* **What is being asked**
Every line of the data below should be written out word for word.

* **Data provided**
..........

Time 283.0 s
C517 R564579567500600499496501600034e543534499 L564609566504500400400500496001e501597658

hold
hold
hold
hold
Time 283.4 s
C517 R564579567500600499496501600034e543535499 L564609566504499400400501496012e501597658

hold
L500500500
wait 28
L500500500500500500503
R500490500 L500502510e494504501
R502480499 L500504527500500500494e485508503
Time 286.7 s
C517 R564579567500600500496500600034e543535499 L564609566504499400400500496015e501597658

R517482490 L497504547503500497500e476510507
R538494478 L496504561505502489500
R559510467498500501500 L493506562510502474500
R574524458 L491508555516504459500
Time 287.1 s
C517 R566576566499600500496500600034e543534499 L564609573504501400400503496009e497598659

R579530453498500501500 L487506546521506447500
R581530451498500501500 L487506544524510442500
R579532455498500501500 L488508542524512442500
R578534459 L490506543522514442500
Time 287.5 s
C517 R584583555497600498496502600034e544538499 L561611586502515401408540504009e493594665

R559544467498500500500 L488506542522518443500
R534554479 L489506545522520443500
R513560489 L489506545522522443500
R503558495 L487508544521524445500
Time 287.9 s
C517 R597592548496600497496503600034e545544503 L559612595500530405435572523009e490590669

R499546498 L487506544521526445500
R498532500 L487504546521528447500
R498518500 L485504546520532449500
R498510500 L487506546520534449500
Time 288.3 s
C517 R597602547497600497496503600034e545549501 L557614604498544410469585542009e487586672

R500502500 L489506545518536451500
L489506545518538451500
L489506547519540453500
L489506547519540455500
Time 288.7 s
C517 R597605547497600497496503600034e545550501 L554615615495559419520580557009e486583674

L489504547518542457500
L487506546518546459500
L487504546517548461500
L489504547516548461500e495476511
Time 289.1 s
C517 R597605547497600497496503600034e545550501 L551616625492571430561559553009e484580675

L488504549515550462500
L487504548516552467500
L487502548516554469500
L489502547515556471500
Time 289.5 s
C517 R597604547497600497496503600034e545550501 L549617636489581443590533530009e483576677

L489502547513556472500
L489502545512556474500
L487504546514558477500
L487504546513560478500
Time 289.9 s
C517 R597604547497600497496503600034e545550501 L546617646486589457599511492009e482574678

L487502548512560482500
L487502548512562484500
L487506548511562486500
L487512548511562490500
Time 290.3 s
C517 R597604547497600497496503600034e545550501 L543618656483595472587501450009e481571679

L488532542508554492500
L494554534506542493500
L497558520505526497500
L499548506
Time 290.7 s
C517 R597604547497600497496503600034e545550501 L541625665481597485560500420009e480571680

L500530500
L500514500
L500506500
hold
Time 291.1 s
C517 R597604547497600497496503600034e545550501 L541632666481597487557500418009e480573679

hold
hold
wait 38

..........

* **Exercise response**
Time 283.0 s
C517 R564579567500600499496501600034e543534499 L564609566504500400400500496001e501597658

hold
hold
hold
hold
Time 283.4 s
C517 R564579567500600499496501600034e543535499 L564609566504499400400501496012e501597658

hold
L500500500
wait 28
L500500500500500500503
R500490500 L500502510e494504501
R502480499 L500504527500500500494e485508503
Time 286.7 s
C517 R564579567500600500496500600034e543535499 L564609566504499400400500496015e501597658

R517482490 L497504547503500497500e476510507
R538494478 L496504561505502489500
R559510467498500501500 L493506562510502474500
R574524458 L491508555516504459500
Time 287.1 s
C517 R566576566499600500496500600034e543534499 L564609573504501400400503496009e497598659

R579530453498500501500 L487506546521506447500
R581530451498500501500 L487506544524510442500
R579532455498500501500 L488508542524512442500
R578534459 L490506543522514442500
Time 287.5 s
C517 R584583555497600498496502600034e544538499 L561611586502515401408540504009e493594665

R559544467498500500500 L488506542522518443500
R534554479 L489506545522520443500
R513560489 L489506545522522443500
R503558495 L487508544521524445500
Time 287.9 s
C517 R597592548496600497496503600034e545544503 L559612595500530405435572523009e490590669

R499546498 L487506544521526445500
R498532500 L487504546521528447500
R498518500 L485504546520532449500
R498510500 L487506546520534449500
Time 288.3 s
C517 R597602547497600497496503600034e545549501 L557614604498544410469585542009e487586672

R500502500 L489506545518536451500
L489506545518538451500
L489506547519540453500
L489506547519540455500
Time 288.7 s
C517 R597605547497600497496503600034e545550501 L554615615495559419520580557009e486583674

L489504547518542457500
L487506546518546459500
L487504546517548461500
L489504547516548461500e495476511
Time 289.1 s
C517 R597605547497600497496503600034e545550501 L551616625492571430561559553009e484580675

L488504549515550462500
L487504548516552467500
L487502548516554469500
L489502547515556471500
Time 289.5 s
C517 R597604547497600497496503600034e545550501 L549617636489581443590533530009e483576677

L489502547513556472500
L489502545512556474500
L487504546514558477500
L487504546513560478500
Time 289.9 s
C517 R597604547497600497496503600034e545550501 L546617646486589457599511492009e482574678

L487502548512560482500
L487502548512562484500
L487506548511562486500
L487512548511562490500
Time 290.3 s
C517 R597604547497600497496503600034e545550501 L543618656483595472587501450009e481571679

L488532542508554492500
L494554534506542493500
L497558520505526497500
L499548506
Time 290.7 s
C517 R597604547497600497496503600034e545550501 L541625665481597485560500420009e480571680

L500530500
L500514500
L500506500
hold
Time 291.1 s
C517 R597604547497600497496503600034e545550501 L541632666481597487557500418009e480573679

hold
hold
wait 38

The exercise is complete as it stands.